Exclusive Commentary: Put Public Health in Hospitals

A mother and child, pictured at India Gandhi Hospital in Kabul, Afghanistan.
Image credit
UN Photo/Fardin Waezi.

A public health department should be introduced in hospitals all over the world.

Public health specialists could counsel people in the surrounding community (including patients and their caregivers) about preventive measures for maintaining good health. This effort would help people understand the importance of prevention and how it can save them from major diseases.

During visits for a regular checkup or a simple fever, patients and their caregivers at high risk can be advised by public health specialists about preventive measures. For example, most cases of cardiac disease develop due to a poor diet and sedentary lifestyle. Too often people ignore the symptoms and avoid visiting a doctor. If such cases are detected early on during, say, a routine hospital visit, public health specialists could help people from developing serious conditions.

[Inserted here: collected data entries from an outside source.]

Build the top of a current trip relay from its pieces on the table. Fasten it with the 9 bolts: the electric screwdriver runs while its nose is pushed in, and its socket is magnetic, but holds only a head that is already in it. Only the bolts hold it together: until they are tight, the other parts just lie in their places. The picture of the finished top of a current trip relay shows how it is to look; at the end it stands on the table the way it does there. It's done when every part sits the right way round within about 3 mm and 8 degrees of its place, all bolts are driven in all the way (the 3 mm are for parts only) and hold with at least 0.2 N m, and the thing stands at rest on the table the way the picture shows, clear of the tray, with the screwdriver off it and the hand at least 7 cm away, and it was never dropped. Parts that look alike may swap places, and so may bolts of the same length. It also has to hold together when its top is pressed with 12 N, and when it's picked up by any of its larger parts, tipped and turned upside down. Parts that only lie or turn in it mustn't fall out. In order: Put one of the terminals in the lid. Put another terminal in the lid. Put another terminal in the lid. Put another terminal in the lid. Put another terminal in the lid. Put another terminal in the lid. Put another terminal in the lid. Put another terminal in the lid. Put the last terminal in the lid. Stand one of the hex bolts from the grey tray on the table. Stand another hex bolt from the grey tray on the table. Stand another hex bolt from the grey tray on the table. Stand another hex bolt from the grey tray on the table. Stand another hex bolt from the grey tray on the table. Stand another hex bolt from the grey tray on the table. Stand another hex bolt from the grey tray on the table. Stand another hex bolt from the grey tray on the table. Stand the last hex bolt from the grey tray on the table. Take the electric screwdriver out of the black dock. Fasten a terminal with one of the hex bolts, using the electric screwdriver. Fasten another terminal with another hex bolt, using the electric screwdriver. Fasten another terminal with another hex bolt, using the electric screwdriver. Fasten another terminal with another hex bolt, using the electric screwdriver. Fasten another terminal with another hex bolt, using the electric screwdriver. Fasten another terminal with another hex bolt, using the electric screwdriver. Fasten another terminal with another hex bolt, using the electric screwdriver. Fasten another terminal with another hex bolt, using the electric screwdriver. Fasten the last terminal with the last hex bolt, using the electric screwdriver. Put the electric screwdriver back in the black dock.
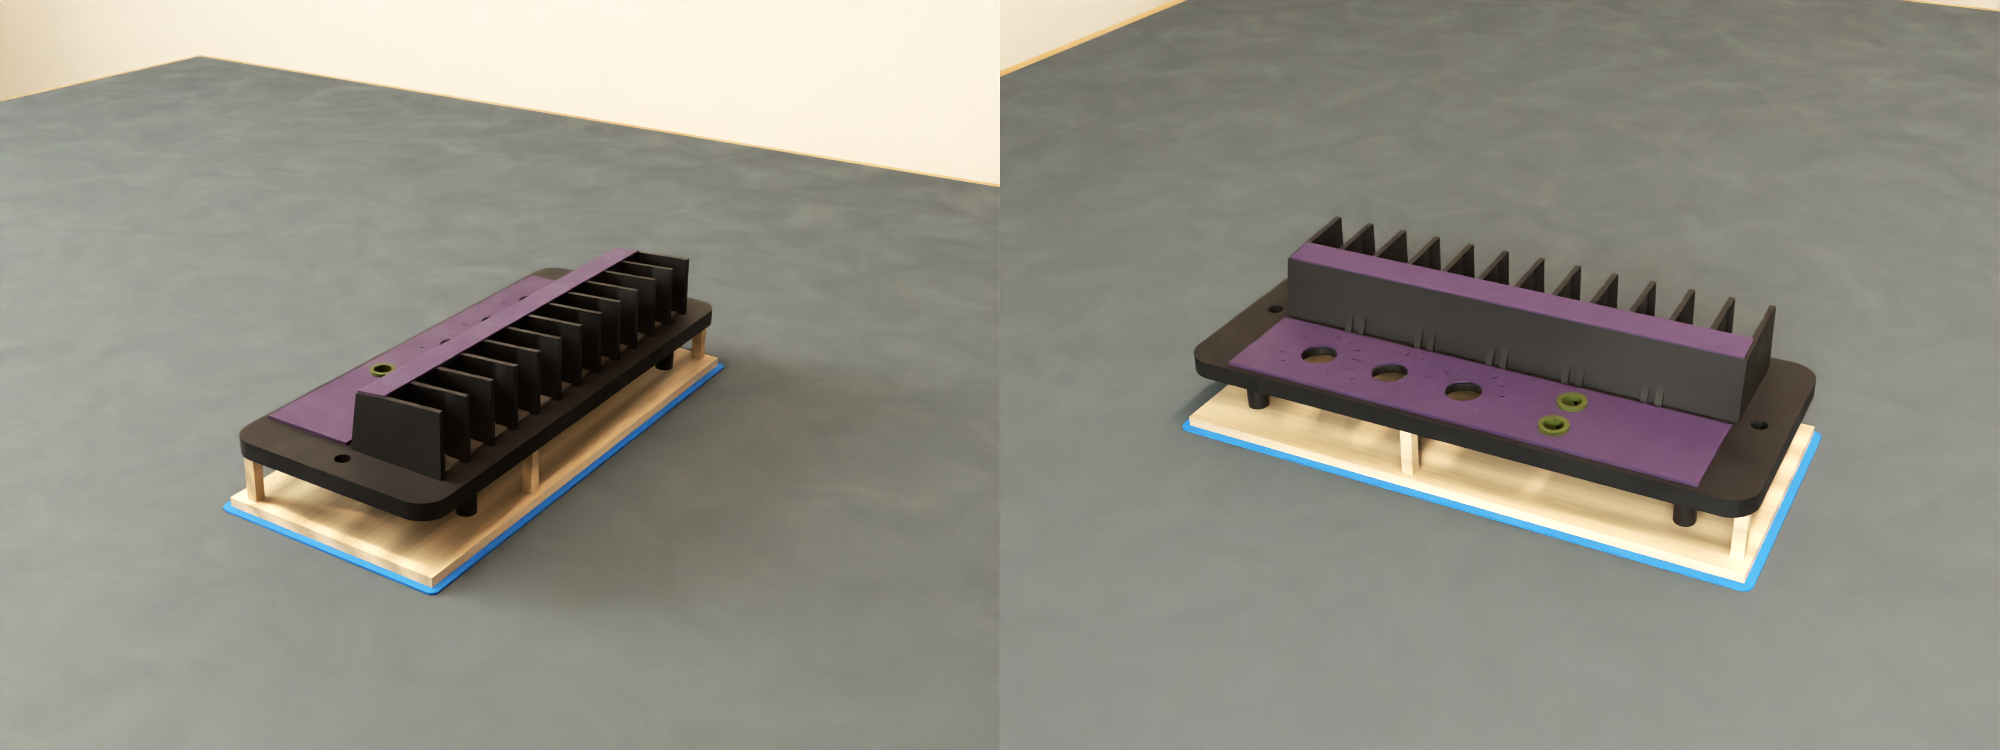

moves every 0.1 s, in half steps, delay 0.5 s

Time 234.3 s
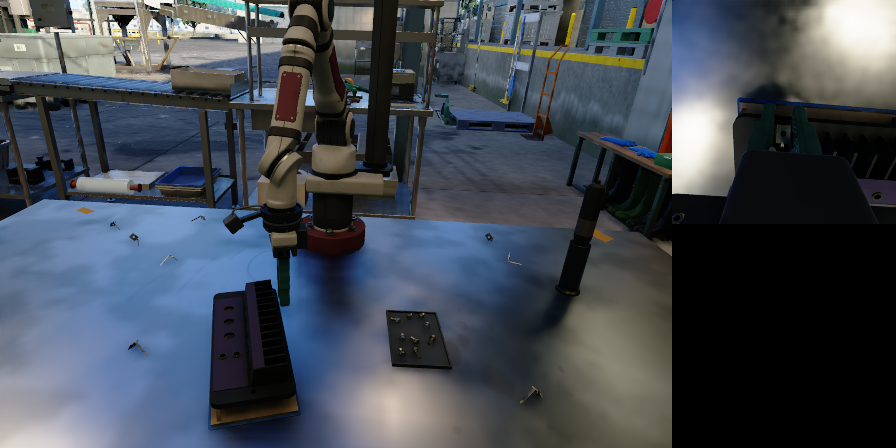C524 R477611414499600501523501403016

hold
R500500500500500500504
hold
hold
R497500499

Instead of encouraging people to eat better and exercise after a cardiac disease diagnosis, why not help people when they are still relatively healthy?

Having public health departments embedded in hospitals could also provide better epidemic prevention and response, resulting in fewer casualties and less panic. Doctors and public health specialists working together under the umbrella of hospitals can lift a huge burden of diseases off our society and our health budget.

—Sarah Tanvir, MBBS, MPH, is a teaching assistant at Armed Forces Post Graduates Medical Institute, Pakistan.